É possível ver quem canta “vai minha tristeza e diz a ela que sem ela não pode ser” dançando em um baile de carnaval. Mas Guinga levou esta música, talvez pela primeira vez, ao ponto da dor que os versos narram, um sentimento que está até no som dos arrastres da mão em busca de acordes. Até a entrada de Mônica e dos arranjos de Mario, ele canta com um sofrimento espetacular e verdadeiro. Com respeito a tudo o que vem depois, esta era uma Chega de Saudade só de Guinga e seu violão.

Mas o passeio é longo e as memórias são muitas. Leila Pinheiro canta Você e Eu, de Vinicius e Carlos Lyra, lançada por João em 1961. Ela se sai muito respeitosa, sem riscos e convidativa a uma possível reflexão. Há instantes em que a música de João, por sua força, se mostra sólida e imóvel, como se não reagisse a nenhuma tentativa de interferência. É como se novos sopros, acordes, uma interpretação diferente ou qualquer movimento não conseguissem imprimir nenhuma informação. O que sobra é a homenagem e a entrega carinhosa que Leila faz à proposta revisionista. 

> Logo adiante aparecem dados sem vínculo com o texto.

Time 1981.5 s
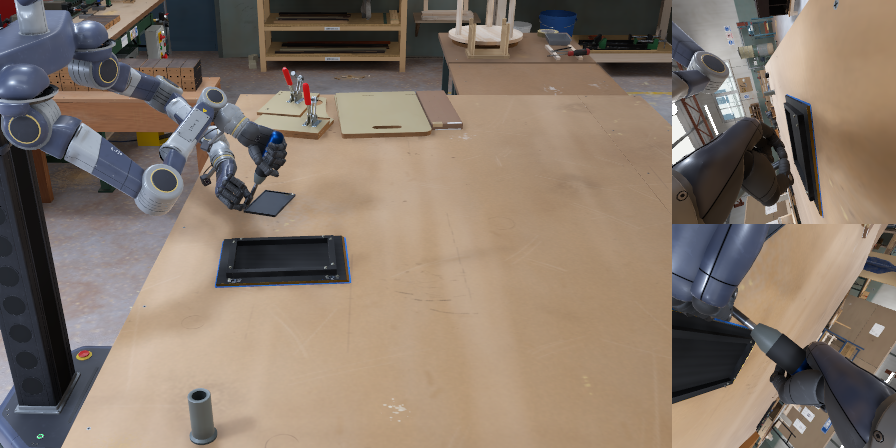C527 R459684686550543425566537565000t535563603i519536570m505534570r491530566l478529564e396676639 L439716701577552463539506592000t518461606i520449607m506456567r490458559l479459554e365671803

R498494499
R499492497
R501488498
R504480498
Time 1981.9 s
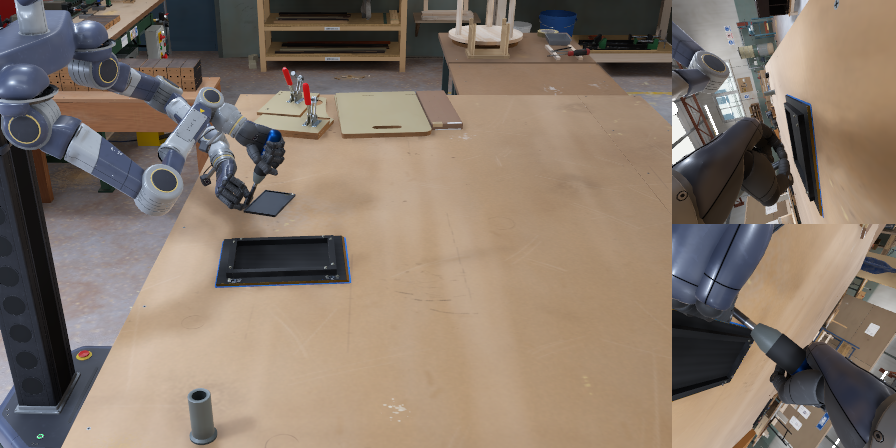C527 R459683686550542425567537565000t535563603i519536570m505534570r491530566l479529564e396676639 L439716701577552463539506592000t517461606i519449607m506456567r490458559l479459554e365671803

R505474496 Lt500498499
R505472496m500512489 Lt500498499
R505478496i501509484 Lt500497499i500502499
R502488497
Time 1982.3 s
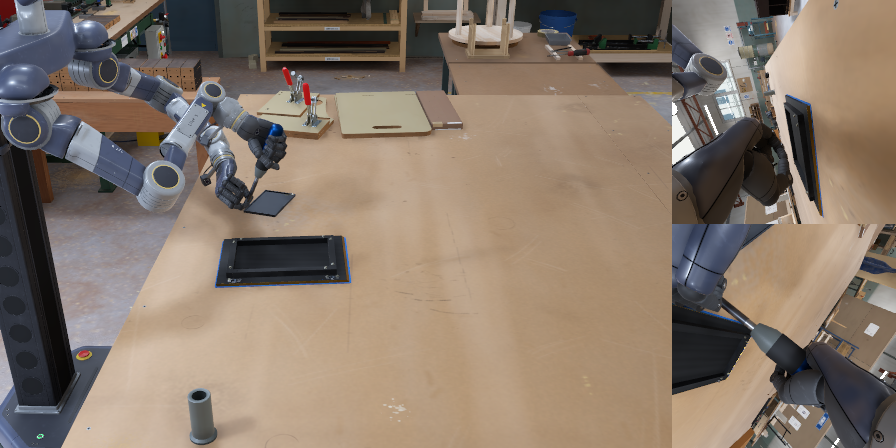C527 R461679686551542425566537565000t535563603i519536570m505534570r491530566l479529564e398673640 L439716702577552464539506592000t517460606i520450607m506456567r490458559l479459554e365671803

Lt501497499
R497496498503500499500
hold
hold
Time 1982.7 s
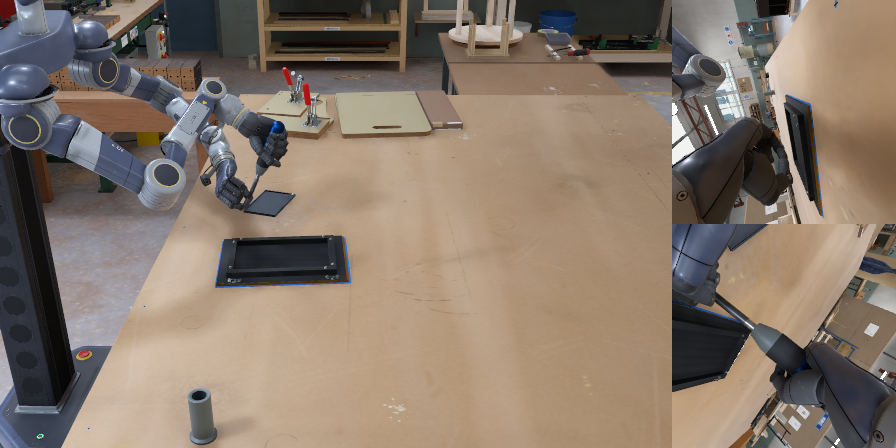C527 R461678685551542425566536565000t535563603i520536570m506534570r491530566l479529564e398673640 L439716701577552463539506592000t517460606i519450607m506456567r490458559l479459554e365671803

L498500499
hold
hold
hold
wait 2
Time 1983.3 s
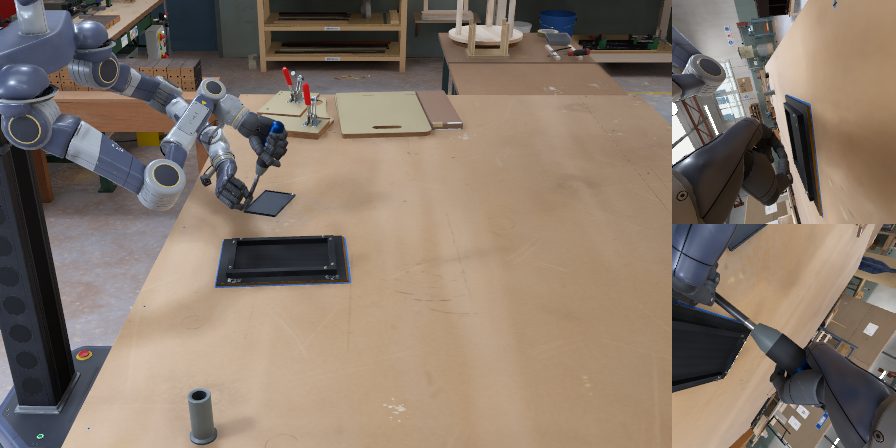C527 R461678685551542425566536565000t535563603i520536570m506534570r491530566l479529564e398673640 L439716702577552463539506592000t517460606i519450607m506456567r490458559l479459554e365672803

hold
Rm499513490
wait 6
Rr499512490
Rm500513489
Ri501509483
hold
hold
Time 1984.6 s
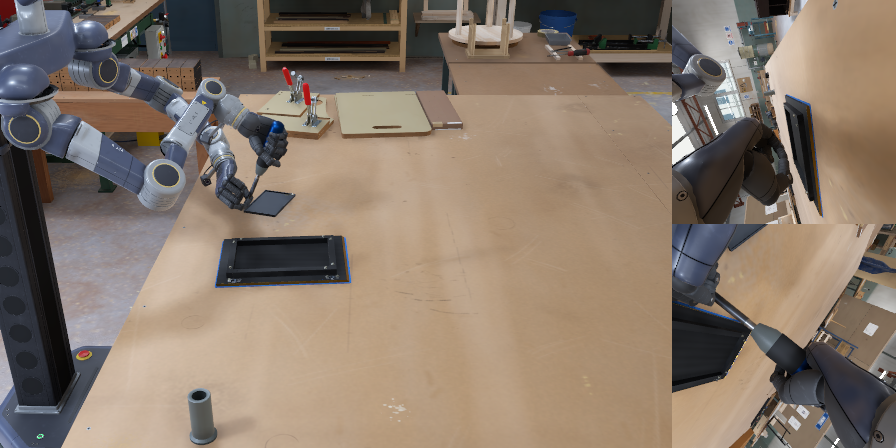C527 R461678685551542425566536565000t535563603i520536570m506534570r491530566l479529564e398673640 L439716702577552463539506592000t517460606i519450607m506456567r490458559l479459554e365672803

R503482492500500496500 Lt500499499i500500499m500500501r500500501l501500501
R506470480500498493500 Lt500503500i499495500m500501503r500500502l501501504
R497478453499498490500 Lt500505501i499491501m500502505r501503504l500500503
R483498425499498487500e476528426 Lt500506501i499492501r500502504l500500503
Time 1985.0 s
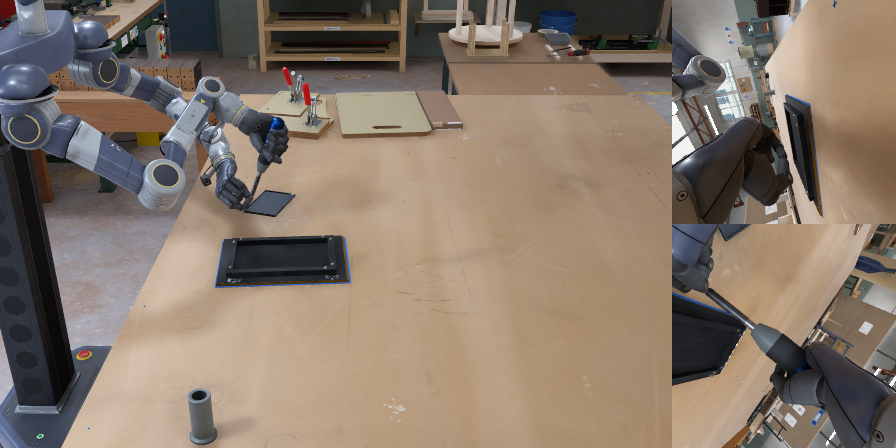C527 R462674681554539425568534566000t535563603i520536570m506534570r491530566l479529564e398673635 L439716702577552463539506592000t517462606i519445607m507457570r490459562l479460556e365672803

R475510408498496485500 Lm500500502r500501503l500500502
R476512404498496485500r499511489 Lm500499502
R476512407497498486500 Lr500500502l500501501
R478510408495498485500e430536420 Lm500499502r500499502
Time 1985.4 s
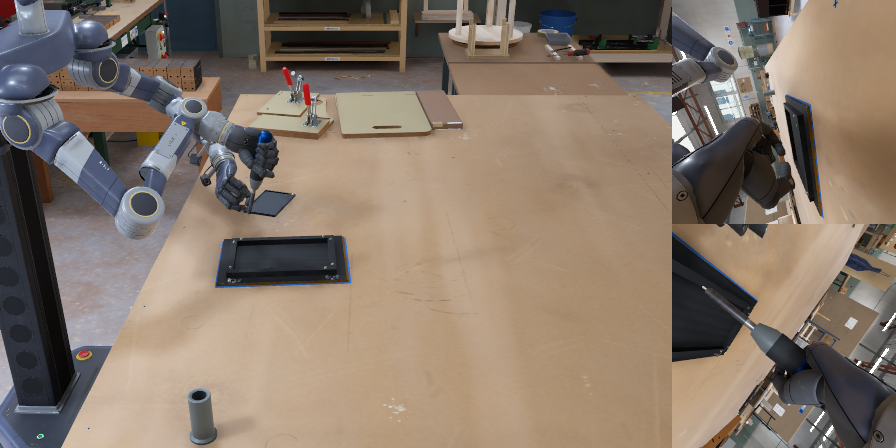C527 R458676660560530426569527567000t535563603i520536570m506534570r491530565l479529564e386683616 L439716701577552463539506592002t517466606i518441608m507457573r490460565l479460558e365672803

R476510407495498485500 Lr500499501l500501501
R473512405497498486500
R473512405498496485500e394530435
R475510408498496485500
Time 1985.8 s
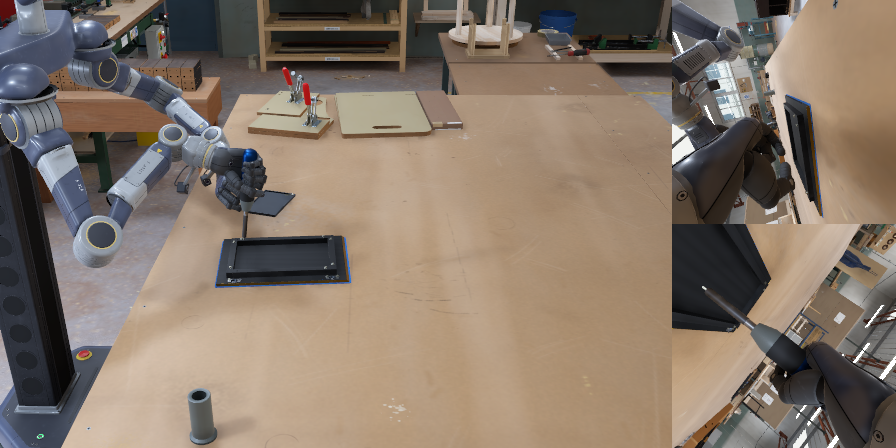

João Donato traz a voz e o piano Rhodes para fazer, ao lado de Antonia Adnet, o samba Minha Saudade. A música, gravada em 1959, é uma rara parceria dos Joões Gilberto e Donato, e que tem o significado ainda misterioso para o segundo. Dias depois de entregar a música ao parceiro, Donato ouviu de João a letra que ele havia acabado de fazer: “Minha saudade é a saudade de você que não quis levar de mim a saudade de você”. “Mas o que é isso, João?” O baiano repetiu os versos. “Mas isso não faz sentido”, insistiu Donato. “Faz sim, você é que não entendeu.” João Donato, depois de quase enlouquecer com o fluxo do pensamento levado pela “saudade de você que não quis levar de mim a saudade de você”, diz ainda hoje que segue sem saber o significado de Minha Saudade.

 

João Gilberto em 2008, no Auditório Ibirapuera
João Gilberto em 2008, no Auditório Ibirapuera  Foto: Eduardo Nicolau/Estadão

A seleção segue com Joyce cantando Estate, a regravação de João para a música lançada pelo italiano Bruno Martino; Bim Bom, na voz de Moreno Veloso; Ho Ba La La, com a família Adnet; Doralice, com Rosa Passos; João Marcelo (que João fez para seu filho), com guitarra e arranjos de instrumentista japonês Goro Ito; Pra que Discutir com Madame, de Janet de Almeida e Haroldo Barbosa, também com a família Adnet; Valsa (Como São Lindos os Yogues), ao piano de Febian Reza Pane; All of Me (lembrando que João gravou sua versão em português, Disse Alguém, com Caetano e Gil), aqui com a marimbista Mika Stoltzman e o clarinetista Richard Stoltzman; e Valsa da Despedida, que os japoneses amam, com Lisa Ono.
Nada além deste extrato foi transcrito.